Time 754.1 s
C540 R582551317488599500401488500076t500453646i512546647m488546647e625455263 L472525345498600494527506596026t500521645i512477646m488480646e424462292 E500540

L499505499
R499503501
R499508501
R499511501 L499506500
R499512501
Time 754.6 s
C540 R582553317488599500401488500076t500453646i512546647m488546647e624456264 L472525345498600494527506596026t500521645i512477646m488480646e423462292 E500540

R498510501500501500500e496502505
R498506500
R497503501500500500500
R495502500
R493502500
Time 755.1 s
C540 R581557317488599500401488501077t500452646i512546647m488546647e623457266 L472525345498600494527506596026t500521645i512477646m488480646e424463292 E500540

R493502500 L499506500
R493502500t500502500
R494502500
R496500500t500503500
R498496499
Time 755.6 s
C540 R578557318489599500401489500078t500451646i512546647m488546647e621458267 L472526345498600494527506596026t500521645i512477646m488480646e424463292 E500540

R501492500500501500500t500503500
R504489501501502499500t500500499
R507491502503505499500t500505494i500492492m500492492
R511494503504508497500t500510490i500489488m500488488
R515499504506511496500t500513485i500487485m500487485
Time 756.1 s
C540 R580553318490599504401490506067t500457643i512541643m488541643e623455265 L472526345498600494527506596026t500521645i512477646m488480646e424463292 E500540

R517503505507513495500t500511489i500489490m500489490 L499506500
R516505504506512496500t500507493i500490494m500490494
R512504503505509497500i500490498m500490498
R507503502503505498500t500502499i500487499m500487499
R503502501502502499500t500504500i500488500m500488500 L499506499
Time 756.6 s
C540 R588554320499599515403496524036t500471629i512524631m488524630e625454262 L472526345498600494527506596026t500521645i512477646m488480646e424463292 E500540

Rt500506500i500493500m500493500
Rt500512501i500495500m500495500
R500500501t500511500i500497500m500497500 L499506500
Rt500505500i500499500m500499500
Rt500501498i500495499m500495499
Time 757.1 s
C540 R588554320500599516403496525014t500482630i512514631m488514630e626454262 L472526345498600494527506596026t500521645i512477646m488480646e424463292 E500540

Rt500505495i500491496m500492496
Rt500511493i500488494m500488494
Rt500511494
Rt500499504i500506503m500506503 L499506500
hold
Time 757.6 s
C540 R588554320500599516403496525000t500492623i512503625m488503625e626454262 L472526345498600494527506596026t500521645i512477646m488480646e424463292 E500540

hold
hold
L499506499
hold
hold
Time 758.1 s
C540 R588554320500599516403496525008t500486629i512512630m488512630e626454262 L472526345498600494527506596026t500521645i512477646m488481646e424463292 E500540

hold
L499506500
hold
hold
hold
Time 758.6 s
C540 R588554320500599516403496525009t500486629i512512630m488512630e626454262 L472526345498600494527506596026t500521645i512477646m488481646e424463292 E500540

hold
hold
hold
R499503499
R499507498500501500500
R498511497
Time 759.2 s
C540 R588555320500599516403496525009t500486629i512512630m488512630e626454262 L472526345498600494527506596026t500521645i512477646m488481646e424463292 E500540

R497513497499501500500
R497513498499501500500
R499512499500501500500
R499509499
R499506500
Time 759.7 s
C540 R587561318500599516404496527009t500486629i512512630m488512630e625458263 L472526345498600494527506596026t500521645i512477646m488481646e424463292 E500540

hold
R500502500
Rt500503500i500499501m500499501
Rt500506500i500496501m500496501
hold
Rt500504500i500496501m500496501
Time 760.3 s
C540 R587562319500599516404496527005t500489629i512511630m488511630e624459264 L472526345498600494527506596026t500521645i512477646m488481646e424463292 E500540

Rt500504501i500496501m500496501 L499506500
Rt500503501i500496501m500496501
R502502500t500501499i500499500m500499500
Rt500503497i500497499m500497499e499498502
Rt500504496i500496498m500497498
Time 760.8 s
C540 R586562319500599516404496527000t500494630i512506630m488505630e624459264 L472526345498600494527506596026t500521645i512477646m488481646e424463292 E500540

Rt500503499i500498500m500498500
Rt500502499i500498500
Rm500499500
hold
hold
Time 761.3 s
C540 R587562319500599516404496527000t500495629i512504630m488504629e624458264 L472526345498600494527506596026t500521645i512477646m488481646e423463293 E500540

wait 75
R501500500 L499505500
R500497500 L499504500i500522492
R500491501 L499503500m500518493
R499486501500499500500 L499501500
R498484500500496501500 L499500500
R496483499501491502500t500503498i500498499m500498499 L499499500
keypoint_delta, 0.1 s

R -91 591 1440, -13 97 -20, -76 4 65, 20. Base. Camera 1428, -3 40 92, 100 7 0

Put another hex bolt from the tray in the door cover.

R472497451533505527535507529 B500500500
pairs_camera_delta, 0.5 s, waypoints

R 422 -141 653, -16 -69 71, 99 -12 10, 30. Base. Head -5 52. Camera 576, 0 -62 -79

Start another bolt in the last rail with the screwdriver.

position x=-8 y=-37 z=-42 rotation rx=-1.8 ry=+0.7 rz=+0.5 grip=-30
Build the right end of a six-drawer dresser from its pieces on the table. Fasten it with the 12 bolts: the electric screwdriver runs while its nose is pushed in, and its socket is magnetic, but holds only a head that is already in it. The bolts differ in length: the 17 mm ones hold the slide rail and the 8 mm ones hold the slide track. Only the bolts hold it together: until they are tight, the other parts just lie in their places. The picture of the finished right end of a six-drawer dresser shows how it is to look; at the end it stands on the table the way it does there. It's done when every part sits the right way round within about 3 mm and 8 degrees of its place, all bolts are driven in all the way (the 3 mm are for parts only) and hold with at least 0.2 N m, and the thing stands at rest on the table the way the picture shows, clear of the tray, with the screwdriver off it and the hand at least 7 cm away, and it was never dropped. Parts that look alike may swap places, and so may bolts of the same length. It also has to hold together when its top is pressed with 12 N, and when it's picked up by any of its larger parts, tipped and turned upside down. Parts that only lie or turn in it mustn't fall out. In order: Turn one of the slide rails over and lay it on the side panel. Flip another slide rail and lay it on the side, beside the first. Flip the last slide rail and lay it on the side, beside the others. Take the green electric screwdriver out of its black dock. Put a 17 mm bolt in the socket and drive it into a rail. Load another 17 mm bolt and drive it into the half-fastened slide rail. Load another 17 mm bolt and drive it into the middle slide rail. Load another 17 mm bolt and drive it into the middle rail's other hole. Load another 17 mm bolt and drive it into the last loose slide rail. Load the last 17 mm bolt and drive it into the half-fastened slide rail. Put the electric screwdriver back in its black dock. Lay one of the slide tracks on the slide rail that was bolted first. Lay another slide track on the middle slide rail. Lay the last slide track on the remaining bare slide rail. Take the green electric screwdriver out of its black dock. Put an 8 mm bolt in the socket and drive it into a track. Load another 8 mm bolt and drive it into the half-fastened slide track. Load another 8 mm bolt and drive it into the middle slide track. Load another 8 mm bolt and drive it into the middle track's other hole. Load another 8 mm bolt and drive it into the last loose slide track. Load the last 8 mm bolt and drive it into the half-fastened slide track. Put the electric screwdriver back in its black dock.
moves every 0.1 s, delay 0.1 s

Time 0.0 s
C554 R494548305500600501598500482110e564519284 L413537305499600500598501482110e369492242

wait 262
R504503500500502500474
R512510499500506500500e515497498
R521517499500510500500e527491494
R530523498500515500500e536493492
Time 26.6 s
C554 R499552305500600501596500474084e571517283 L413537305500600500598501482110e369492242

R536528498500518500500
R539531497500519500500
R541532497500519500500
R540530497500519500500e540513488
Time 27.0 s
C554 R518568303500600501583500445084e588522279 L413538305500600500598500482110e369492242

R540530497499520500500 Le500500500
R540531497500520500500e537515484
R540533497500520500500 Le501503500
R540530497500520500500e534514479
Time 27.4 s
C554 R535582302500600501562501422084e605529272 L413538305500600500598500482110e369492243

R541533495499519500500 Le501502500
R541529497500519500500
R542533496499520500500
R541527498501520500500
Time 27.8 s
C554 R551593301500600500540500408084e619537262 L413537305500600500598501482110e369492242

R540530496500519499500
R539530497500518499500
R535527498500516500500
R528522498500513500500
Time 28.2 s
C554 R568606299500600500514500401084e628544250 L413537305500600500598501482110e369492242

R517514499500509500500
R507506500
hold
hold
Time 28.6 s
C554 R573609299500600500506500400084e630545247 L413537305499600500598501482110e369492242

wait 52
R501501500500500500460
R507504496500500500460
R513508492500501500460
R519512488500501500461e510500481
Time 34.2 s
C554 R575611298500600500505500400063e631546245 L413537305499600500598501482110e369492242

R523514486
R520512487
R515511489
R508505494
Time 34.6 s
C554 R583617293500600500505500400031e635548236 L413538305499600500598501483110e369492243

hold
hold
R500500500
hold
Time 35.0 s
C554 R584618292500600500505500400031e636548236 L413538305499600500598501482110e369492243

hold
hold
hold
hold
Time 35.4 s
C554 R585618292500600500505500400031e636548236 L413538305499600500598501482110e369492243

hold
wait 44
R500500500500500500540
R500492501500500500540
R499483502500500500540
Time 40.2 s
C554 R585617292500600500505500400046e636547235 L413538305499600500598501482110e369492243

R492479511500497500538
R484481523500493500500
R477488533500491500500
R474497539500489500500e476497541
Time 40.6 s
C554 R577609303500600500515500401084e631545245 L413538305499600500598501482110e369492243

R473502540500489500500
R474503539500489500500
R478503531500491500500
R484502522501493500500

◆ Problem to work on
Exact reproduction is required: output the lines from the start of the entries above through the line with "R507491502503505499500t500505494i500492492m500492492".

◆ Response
Time 754.1 s
C540 R582551317488599500401488500076t500453646i512546647m488546647e625455263 L472525345498600494527506596026t500521645i512477646m488480646e424462292 E500540

L499505499
R499503501
R499508501
R499511501 L499506500
R499512501
Time 754.6 s
C540 R582553317488599500401488500076t500453646i512546647m488546647e624456264 L472525345498600494527506596026t500521645i512477646m488480646e423462292 E500540

R498510501500501500500e496502505
R498506500
R497503501500500500500
R495502500
R493502500
Time 755.1 s
C540 R581557317488599500401488501077t500452646i512546647m488546647e623457266 L472525345498600494527506596026t500521645i512477646m488480646e424463292 E500540

R493502500 L499506500
R493502500t500502500
R494502500
R496500500t500503500
R498496499
Time 755.6 s
C540 R578557318489599500401489500078t500451646i512546647m488546647e621458267 L472526345498600494527506596026t500521645i512477646m488480646e424463292 E500540

R501492500500501500500t500503500
R504489501501502499500t500500499
R507491502503505499500t500505494i500492492m500492492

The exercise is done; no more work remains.